Wer etwas Schreckliches überlebt hat, hat meist das dringende Bedürfnis, seine Angehörigen zu kontaktieren. Nicht so Cordelia Edvardson. Die Tochter der Schriftstellerin Elisabeth Langgässer wurde als Sechzehnjährige aus Auschwitz befreit und vom Roten Kreuz nach Stockholm gebracht.

Dort ließ sich die junge Frau ein ganzes Jahr Zeit, bis sie ihrer Mutter in Berlin eine Nachricht schickte. Elisabeth Langgässer hingegen reagierte umgehend: Zuerst schrieb sie das Gedicht "Frühling 1946", ein ihrer Tochter gewidmeter Jubelschrei voller Pathos und mythologischer Anspielungen. Dann sandte sie Cordelia einen Brief mit einer Bitte.

"Sie arbeite an einem neuen Roman, schrieb sie, darin komme eine junge Frau vor, die in Auschwitz gewesen sei, eine Überlebende. Es sei wichtig, dass die Details in der Erinnerung der jungen Frau stimmten, denn dann sei sie, die Mutter, in der Lage, sie nachzudichten. Ob die Tochter ihr schreiben und von ihrem Alltag in Auschwitz erzählen könne? (…) Die Tochter antwortete, berichtete, so gut sie konnte. Als sie den Roman der Mutter später las, erkannte sie ihre Erinnerungen nicht wieder. Es war zu viel und doch zu wenig, es wurde vom Feuer gesprochen, aber über die Asche geschwiegen."

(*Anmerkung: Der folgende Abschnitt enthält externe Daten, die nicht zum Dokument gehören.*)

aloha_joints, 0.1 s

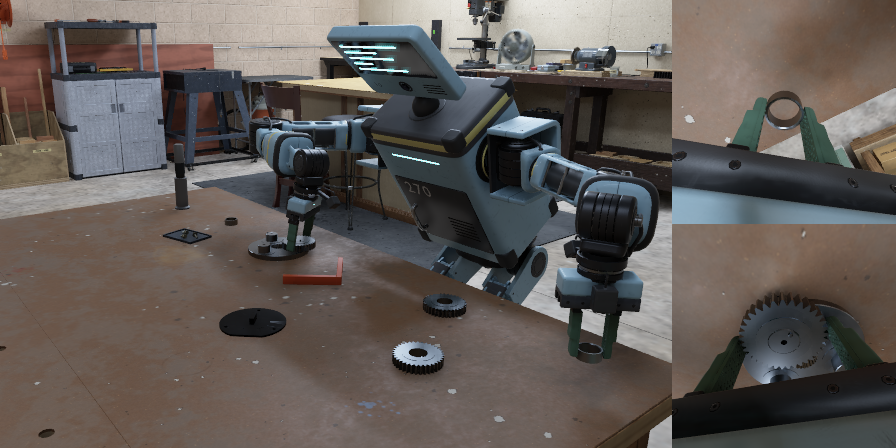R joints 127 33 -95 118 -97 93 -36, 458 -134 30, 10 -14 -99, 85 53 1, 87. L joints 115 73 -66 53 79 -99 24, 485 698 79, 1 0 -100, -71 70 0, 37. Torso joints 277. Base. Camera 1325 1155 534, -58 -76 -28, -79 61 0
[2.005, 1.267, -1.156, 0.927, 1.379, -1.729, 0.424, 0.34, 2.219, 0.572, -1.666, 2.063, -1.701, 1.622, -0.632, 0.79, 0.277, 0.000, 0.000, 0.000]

Eine besondere Wiederentdeckung

Es sollte noch Jahrzehnte dauern, bis Cordelia Edvardson ihre eigenen Erinnerungen vorlegte. "Gebranntes Kind sucht das Feuer", so der Titel, erschien erstmals 1984, geriet bald aber wieder in Vergessenheit. Dass dieses große Holocaust-Zeugnis vom Range eines Primo Levi oder Imre Kertész nun wiederentdeckt werden kann, ist vor allem Daniel Kehlmann zu verdanken.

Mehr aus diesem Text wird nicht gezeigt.